IMHO monitoring every push you can more possibilities to find sensitive data. However we can add a simple flag to select when you want to search.
I would argue this is outside of the scope of this project. This would take it towards the realm of OSINT. If you want to begin mass scanning GitHub, that's fine, but know that doing so will open up a can of worms. It is really only effective for catching around 5% of commits with 3-4 API keys scraping at the same time within the ratelimit from previous tests I've run. It returns around five or six results with my list(around 1.4x the size), per day running all day with four keys. To be fair, that's with false positive removal, but it could also become an issue given the rate at which this list can return false positives. I noted around 10% false positives, after already when removing 7% of results from the raw set. It's extremely difficult to accurately scale this kind of scanning, and if you decide to go that route, you should do it correctly to avoid plaguing innocent project authors with false reports. If you truly do want to take it in this direction, let's chat @techguan, I'm in the middle of working on just this kind of thing. If you'd like, I can move a bunch of my systems to this project to join forces. But again, this would drastically shift the direction of the project.
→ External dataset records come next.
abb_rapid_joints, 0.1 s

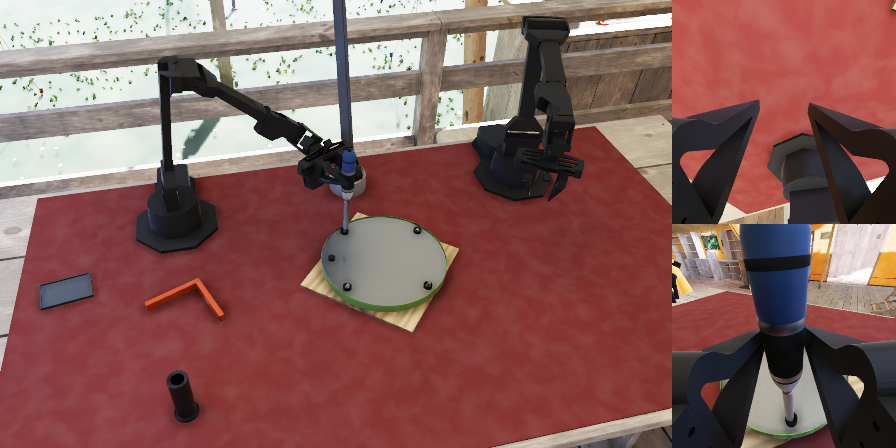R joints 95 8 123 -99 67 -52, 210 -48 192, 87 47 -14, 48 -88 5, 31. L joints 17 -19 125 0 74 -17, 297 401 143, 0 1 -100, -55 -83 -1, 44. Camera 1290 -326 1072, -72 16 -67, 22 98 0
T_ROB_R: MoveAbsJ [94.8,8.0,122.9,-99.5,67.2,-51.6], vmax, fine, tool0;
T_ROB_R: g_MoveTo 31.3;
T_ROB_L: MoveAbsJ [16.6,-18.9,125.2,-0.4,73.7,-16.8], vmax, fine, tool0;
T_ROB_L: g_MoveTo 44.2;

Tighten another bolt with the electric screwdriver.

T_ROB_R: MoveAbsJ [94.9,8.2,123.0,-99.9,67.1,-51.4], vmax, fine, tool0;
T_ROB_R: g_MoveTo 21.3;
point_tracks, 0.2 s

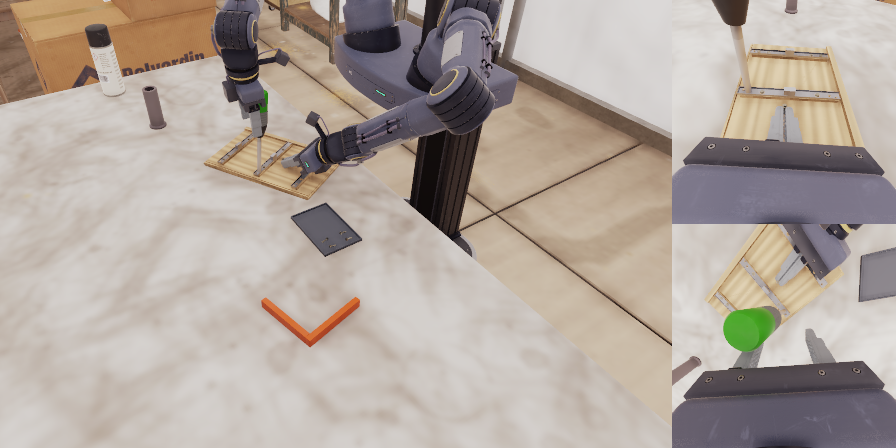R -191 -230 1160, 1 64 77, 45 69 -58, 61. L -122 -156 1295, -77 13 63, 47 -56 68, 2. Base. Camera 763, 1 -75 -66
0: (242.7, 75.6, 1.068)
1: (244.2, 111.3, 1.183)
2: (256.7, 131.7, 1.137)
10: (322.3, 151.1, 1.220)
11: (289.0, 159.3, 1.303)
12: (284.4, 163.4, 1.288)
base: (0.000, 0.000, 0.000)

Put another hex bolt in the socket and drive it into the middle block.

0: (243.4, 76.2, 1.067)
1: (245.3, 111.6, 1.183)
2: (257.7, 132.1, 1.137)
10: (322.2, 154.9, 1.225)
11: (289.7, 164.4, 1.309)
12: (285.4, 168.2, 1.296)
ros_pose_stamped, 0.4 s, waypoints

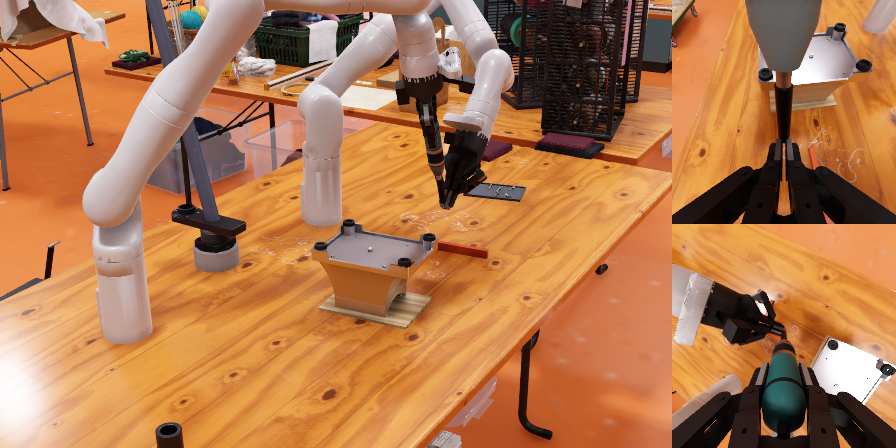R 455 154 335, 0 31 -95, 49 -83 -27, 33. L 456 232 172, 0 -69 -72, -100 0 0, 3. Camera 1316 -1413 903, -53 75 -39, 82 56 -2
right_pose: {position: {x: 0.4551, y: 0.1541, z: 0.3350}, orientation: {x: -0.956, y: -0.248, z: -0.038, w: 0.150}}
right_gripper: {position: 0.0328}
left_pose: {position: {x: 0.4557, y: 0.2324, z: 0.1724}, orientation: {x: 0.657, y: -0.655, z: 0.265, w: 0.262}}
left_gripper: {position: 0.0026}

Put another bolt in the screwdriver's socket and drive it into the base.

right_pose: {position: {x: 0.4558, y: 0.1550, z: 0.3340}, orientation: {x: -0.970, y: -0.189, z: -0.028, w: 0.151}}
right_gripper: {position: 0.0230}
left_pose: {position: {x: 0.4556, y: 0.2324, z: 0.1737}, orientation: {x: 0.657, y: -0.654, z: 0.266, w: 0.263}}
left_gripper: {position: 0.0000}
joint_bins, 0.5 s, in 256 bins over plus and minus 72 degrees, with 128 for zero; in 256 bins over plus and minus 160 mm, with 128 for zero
If you want an idea of what a timeline scanning system looks like, here's an ultra stripped down version I wrote a while ago: https://github.com/Plazmaz/GHScraper
@ffr4nz @Plazmaz Sorry for not getting back to this earlier.. I looked at this and I don't think this is the route this tool wants to go to(apart from the technical problems related to rate limiting while scanning global feeds). We could build a separate tool for this purpose (or contribute to what @Plazmaz has built). @ffr4nz As always, I appreciate your contribution but lets not make this feature part of github-dorks for now.
Added global timeline monitoring feature. Now you can monitor all users pushed on GitHub thanks to global timeline feed provided by Github.